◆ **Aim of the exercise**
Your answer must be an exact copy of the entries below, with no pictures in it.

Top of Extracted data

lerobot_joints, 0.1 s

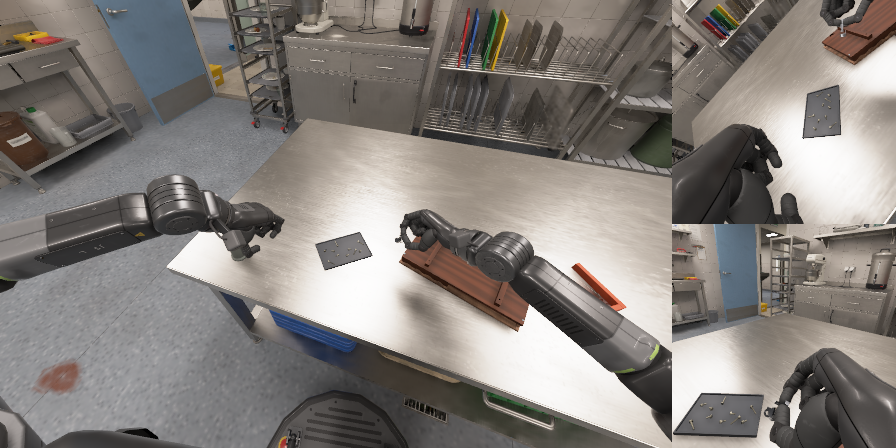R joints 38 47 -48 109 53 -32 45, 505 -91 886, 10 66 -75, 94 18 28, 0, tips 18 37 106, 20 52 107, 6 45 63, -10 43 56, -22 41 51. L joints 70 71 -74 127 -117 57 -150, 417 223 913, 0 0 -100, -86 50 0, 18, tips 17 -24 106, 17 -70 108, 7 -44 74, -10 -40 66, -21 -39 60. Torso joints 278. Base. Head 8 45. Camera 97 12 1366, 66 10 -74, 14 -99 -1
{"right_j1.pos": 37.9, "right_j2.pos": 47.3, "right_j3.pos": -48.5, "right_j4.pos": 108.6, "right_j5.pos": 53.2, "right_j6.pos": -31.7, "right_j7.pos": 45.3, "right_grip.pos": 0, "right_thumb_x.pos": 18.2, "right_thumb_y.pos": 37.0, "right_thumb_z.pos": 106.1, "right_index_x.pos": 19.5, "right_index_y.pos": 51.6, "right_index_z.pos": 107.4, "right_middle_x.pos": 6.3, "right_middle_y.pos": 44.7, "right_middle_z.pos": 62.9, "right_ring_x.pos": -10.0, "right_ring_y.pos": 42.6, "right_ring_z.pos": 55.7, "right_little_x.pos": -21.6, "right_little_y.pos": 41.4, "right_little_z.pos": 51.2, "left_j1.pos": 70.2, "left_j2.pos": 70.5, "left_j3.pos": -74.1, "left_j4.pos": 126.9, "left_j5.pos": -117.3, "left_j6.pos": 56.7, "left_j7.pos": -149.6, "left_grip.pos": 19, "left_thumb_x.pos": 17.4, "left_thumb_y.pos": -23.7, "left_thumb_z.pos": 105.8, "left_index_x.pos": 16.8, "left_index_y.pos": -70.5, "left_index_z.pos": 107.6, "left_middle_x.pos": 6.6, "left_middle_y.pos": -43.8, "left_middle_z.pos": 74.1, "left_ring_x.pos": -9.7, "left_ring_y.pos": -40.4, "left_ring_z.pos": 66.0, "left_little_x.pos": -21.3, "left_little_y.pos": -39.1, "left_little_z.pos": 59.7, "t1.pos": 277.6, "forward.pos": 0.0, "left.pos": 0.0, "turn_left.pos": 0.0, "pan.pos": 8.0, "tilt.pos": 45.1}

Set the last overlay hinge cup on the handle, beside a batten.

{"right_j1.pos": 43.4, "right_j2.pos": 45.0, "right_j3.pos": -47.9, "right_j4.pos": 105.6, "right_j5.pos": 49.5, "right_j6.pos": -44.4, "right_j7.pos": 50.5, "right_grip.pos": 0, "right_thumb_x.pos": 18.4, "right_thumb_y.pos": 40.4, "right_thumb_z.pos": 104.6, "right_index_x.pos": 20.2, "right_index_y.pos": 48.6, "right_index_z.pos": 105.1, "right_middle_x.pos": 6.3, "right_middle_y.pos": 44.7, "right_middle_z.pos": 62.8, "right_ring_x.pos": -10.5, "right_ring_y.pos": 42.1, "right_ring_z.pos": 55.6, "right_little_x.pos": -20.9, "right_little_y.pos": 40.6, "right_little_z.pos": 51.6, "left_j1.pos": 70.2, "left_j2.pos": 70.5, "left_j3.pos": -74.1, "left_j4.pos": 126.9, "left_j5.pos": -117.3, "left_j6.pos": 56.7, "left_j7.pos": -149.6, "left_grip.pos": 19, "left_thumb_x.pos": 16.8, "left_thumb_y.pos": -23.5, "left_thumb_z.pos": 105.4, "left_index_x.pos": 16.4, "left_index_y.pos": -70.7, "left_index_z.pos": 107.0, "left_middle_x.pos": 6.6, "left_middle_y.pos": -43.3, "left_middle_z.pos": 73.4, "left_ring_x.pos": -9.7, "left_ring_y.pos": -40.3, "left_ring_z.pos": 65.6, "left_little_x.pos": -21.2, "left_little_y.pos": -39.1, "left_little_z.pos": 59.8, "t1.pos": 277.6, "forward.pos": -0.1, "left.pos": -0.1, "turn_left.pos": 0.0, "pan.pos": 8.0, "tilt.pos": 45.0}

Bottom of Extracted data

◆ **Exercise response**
lerobot_joints, 0.1 s

R joints 38 47 -48 109 53 -32 45, 505 -91 886, 10 66 -75, 94 18 28, 0, tips 18 37 106, 20 52 107, 6 45 63, -10 43 56, -22 41 51. L joints 70 71 -74 127 -117 57 -150, 417 223 913, 0 0 -100, -86 50 0, 18, tips 17 -24 106, 17 -70 108, 7 -44 74, -10 -40 66, -21 -39 60. Torso joints 278. Base. Head 8 45. Camera 97 12 1366, 66 10 -74, 14 -99 -1
{"right_j1.pos": 37.9, "right_j2.pos": 47.3, "right_j3.pos": -48.5, "right_j4.pos": 108.6, "right_j5.pos": 53.2, "right_j6.pos": -31.7, "right_j7.pos": 45.3, "right_grip.pos": 0, "right_thumb_x.pos": 18.2, "right_thumb_y.pos": 37.0, "right_thumb_z.pos": 106.1, "right_index_x.pos": 19.5, "right_index_y.pos": 51.6, "right_index_z.pos": 107.4, "right_middle_x.pos": 6.3, "right_middle_y.pos": 44.7, "right_middle_z.pos": 62.9, "right_ring_x.pos": -10.0, "right_ring_y.pos": 42.6, "right_ring_z.pos": 55.7, "right_little_x.pos": -21.6, "right_little_y.pos": 41.4, "right_little_z.pos": 51.2, "left_j1.pos": 70.2, "left_j2.pos": 70.5, "left_j3.pos": -74.1, "left_j4.pos": 126.9, "left_j5.pos": -117.3, "left_j6.pos": 56.7, "left_j7.pos": -149.6, "left_grip.pos": 19, "left_thumb_x.pos": 17.4, "left_thumb_y.pos": -23.7, "left_thumb_z.pos": 105.8, "left_index_x.pos": 16.8, "left_index_y.pos": -70.5, "left_index_z.pos": 107.6, "left_middle_x.pos": 6.6, "left_middle_y.pos": -43.8, "left_middle_z.pos": 74.1, "left_ring_x.pos": -9.7, "left_ring_y.pos": -40.4, "left_ring_z.pos": 66.0, "left_little_x.pos": -21.3, "left_little_y.pos": -39.1, "left_little_z.pos": 59.7, "t1.pos": 277.6, "forward.pos": 0.0, "left.pos": 0.0, "turn_left.pos": 0.0, "pan.pos": 8.0, "tilt.pos": 45.1}

Set the last overlay hinge cup on the handle, beside a batten.

{"right_j1.pos": 43.4, "right_j2.pos": 45.0, "right_j3.pos": -47.9, "right_j4.pos": 105.6, "right_j5.pos": 49.5, "right_j6.pos": -44.4, "right_j7.pos": 50.5, "right_grip.pos": 0, "right_thumb_x.pos": 18.4, "right_thumb_y.pos": 40.4, "right_thumb_z.pos": 104.6, "right_index_x.pos": 20.2, "right_index_y.pos": 48.6, "right_index_z.pos": 105.1, "right_middle_x.pos": 6.3, "right_middle_y.pos": 44.7, "right_middle_z.pos": 62.8, "right_ring_x.pos": -10.5, "right_ring_y.pos": 42.1, "right_ring_z.pos": 55.6, "right_little_x.pos": -20.9, "right_little_y.pos": 40.6, "right_little_z.pos": 51.6, "left_j1.pos": 70.2, "left_j2.pos": 70.5, "left_j3.pos": -74.1, "left_j4.pos": 126.9, "left_j5.pos": -117.3, "left_j6.pos": 56.7, "left_j7.pos": -149.6, "left_grip.pos": 19, "left_thumb_x.pos": 16.8, "left_thumb_y.pos": -23.5, "left_thumb_z.pos": 105.4, "left_index_x.pos": 16.4, "left_index_y.pos": -70.7, "left_index_z.pos": 107.0, "left_middle_x.pos": 6.6, "left_middle_y.pos": -43.3, "left_middle_z.pos": 73.4, "left_ring_x.pos": -9.7, "left_ring_y.pos": -40.3, "left_ring_z.pos": 65.6, "left_little_x.pos": -21.2, "left_little_y.pos": -39.1, "left_little_z.pos": 59.8, "t1.pos": 277.6, "forward.pos": -0.1, "left.pos": -0.1, "turn_left.pos": 0.0, "pan.pos": 8.0, "tilt.pos": 45.0}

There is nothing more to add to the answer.